Fernando Fader regresa al arte luego de sus fallidas empresas en Mendoza



Es la primavera de 1907. Fernando Fader expone en Galería Müller de Buenos Aires. Se trata de un regreso a su antigua pasión, luego de varios traspiés comerciales en Mendoza en el rubro ingeniería. La crónica que se trascribe aparece en la prensa porteña. Y es todo un registro sobre su fase de consolidación artística, el temple necesario o de cómo la llama sagrada jamás deja de iluminar la obra de un artista:

El pintor Fernando Fader inauguró la exposición de sus obras. Es esta la segunda que realiza en el Salón Müller y, si mal no recuerdo, la quinta en Buenos Aires. Ha pasado ya tiempo desde aquella primera con que debutó en 1905, y, desde esa fecha, su evolución fue constante. Después de un eclipse intermediario entre de un lustro más o menos, durante el que abandonó los pinceles para ganar quebrantos y perder dinero en Mendoza, su provincia natal, reanudó hace tres años sus antiguos amores y se orientó por una nueva vía que arrancaba directamente y sin solución de continuidad del camino anteriormente recorrido.
No fue víctima, por lo tanto, de esos cambios bruscos tan sorprendentes, que se observan en muchos de nuestros artistas, que hoy marchan para el norte, mañana para el sur, después para el este y más tarde para el oeste, hasta agorar los puntos cardinales, y que “buscándose”, como ellos dicen, acaban por perderse del todo, como ellos hacen.
Fader se reveló, en su primera muestra, como animalista, excesivamente brioso tal vez por el entusiasmo juvenil y un tanto sordo en el colorido. Posteriormente su paleta, que traía algo de las brumas del norte (acababa de llegar de Alemania, donde había hecho sus estudios), se aclaró al contacto de nuestro cielo luminoso y de nuestro cielo radiante.

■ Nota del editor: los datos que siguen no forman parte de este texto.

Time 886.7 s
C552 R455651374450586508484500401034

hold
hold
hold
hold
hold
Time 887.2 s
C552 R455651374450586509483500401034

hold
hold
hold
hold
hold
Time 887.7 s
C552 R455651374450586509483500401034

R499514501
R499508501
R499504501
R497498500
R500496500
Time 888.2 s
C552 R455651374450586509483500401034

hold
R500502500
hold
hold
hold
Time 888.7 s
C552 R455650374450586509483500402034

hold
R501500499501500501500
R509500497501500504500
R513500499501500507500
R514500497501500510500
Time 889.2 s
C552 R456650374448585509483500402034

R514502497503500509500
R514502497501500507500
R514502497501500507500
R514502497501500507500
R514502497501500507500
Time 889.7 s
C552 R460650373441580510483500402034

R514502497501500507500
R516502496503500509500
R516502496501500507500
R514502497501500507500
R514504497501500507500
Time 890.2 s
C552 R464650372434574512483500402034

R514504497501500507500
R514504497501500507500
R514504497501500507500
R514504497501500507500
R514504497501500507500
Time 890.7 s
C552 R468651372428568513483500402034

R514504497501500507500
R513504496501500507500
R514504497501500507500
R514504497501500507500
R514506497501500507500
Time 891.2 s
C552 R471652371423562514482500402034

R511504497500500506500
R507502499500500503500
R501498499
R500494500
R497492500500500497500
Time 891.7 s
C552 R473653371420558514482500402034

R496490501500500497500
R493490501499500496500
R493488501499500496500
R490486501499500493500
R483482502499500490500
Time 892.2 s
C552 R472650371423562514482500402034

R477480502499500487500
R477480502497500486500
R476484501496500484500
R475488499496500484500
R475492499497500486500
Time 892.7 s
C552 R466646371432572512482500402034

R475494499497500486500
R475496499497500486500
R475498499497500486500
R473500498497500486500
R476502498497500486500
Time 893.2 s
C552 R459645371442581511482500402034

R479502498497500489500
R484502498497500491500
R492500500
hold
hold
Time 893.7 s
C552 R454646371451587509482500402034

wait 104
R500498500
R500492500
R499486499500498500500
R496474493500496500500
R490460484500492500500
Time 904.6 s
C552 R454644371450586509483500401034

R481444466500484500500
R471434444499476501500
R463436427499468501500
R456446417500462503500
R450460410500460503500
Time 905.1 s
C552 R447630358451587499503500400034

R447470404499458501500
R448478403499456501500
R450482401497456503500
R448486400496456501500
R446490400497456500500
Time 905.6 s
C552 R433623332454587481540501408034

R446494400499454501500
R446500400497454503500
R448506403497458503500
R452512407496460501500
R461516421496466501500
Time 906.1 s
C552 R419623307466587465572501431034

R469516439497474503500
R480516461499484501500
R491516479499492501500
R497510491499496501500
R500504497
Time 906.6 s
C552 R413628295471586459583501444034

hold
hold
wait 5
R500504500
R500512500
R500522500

Hasta entonces y salvo raras excepciones hacía servir de fondo al paisaje y aunque llegó a sentirlo bien como color y como ambiente (recuerdo algunas puestas de sol bellamente melancólicas) le resultaba pesado, especialmente en los follajes, quizá por técnica impropia. En ese tiempo era el hombre de las grandes pinceladas.
En la que se podría llamar su segunda época (a raíz de sus aventuras de ingeniería hidráulica en Mendoza) se fue haciendo paisajista casi puro, no obstante un breve paréntesis, no muy feliz, de pintura de interior, carente de gracia y, más de una vez, de buen gusto. Entonces su color se hace más rico y más vibrante, más suaves sus armonías y sus follajes más aéreos. Hoy ya lo vemos entrar de lleno por ese camino y me parece a mí que cuando esta su última manera se encuentre con la primera y ambas se amalgamen, habrá llegado a su expresión definitiva y animará esos pedazos serranos de nuestro suelo, llenos de luz, con grupo de animales que él construye tan bien y que con tanta naturalidad mueve.
No sólo debe buscarse su cambio en la elección del sujeto, sino ante todo, en su atención orientada especialmente hacia las más sutiles gradaciones cromáticas, en la técnica divisionista para rendir mejor tales efectos, como asimismo en la fineza y mayor conclusión de sus paisajes. En esto consiste su progreso; parece que el artista fuera desprendiéndose, uno por uno, de todos sus efectos, como quien arroja lastre para volar más alto. Es esta la virtud de la autocrítica, cuya ausencia nos explica, no sólo la persistencia, sino la exageración del error, en tantos otros pintores que naufragan en un mar de aberraciones extrañas.
En esa colección de ocho paisajes –“La vida de un día”- en la que el mismo motivo se repite a horas distintas y que recuerdan las series de Monet (catedrales, parvas, etc.), se ve mejor, que en otras telas, el propósito del artista, y que ya me he referido, de estudiar las más finas gradaciones de color y de sorprender la sucesión de aspectos que se observan, en un sito determinado, desde que nace el sol hasta que muere. Son, indudablemente, estudios de importancia para la realización de obras más completas, para acercarse más al fin buscado, para ejercitar el ojo y adiestrar la mano, pero son ya de por sí cuadros de sumo interés, unos más simpáticos que otros según la hora y los gustos personales, pero todas partes de un conjunto que califican un artista y revelan un temperamento.




















Vista de la exposición del artista mendocino, en septiembre de 1917.